The court found that the Board “has adequately demonstrated its interest in the unit, and shown that there is a danger of irreparable loss and damage to the unit in the absence of a receiver, since [the Unit Owner] is a limited liability company, and unless [the Unit Owner] leases out the unit, which it has failed to do, there will be no one residing therein to maintain and care for the unit. In addition, since [the Unit Owner] has failed to keep its obligations to the [Board] current, and the [Board] has shown that there is little or no likelihood that it will be able to collect the judgment against [the Unit owner] or recover the additional charges that have accrued since the entry of the judgment, the [Board], in the absence of a receiver to effectuate a rental or sale, would have to forego income that is necessary to pay taxes, utilities, and building staff. Hence, the appointment of a receiver is warranted.” The court’s order authorized the receiver to take actions including retaining a broker to find a tenant for the unit, lease the unit, collect rent, and remit the common charges to the Condominium. The receiver was also authorized to sell the unit.
CONDOMINIUM BOARD THAT PREVAILED IN LITIGATION AWARDED ATTORNEYS’ FEES, BUT NOT “FEES ON FEES”
A Condominium Board of Managers and the Sponsor had a dispute that resulted in litigation.

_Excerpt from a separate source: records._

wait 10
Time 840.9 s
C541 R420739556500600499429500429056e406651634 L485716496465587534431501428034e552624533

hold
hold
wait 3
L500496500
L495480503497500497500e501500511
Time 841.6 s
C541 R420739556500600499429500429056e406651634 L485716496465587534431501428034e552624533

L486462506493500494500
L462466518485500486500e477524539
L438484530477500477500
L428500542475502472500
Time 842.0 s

The parties entered into a settlement agreement that provided, among other things, that if either party had to bring an action in court to enforce the settlement, “the prevailing party in such action shall be entitled to recover all costs and expenses, including … reasonable attorneys’ fees and disbursements, incurred in connection with the prosecution or defense of such action …. ” The condominium sued the sponsor for breach of the settlement agreement, prevailed on appeal, and then sought an award of attorneys’ fees.
The court held that the Condominium was the prevailing party in the litigation and was entitled to recover its attorneys’ fees as provided in the settlement agreement. The court also held that the Condominium was entitled to 9% interest on the attorneys’ fee award, beginning on the date the Condominium prevailed on its appeal. The Sponsor’s argument that the settlement agreement did not provide for interest was rejected, as the subj ct of interest on judgments is governed by statute.

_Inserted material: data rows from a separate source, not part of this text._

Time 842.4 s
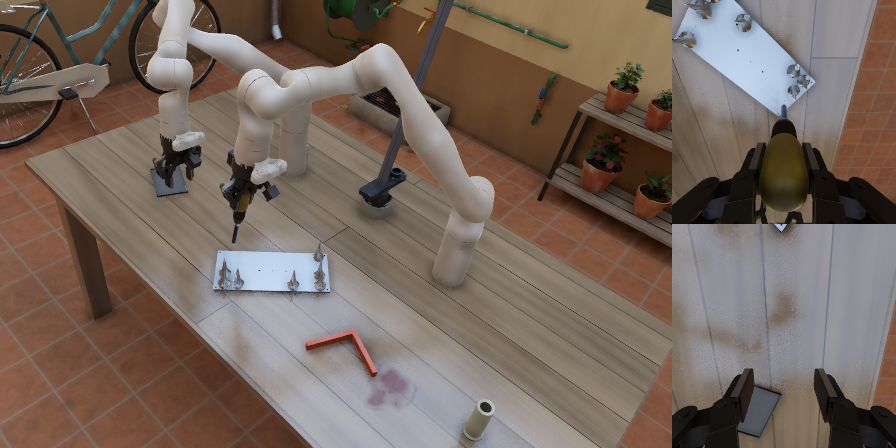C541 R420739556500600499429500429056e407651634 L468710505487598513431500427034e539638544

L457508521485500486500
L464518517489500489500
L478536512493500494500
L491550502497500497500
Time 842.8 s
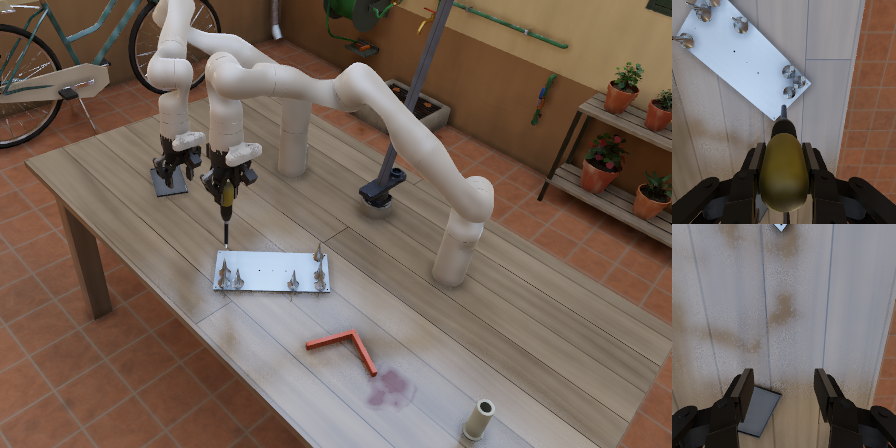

However, the Condominium’s attorneys’ fees award would be limited to the fees incurred in the underlying litigation and appeal, and would not include the attorneys’ fees incurred in connection with the motion to recover attorneys’ fees. Under New York law, the court held, an attorneys’-fee clause must “explicitly provide” for recovery of “fees on fees’ before they may be awarded, which the clause in this case did not. The case was referred for a hearing on the amount of reasonable fees to be awarded. Park Union Condominium v. 910 Union Street, LLC, 2017 N.Y. Misc. LEXIS 4545, 2017 N.Y. Slip Op. 32487(U) (Sup. Ct. N.Y. Co. Nov. 22, 2017).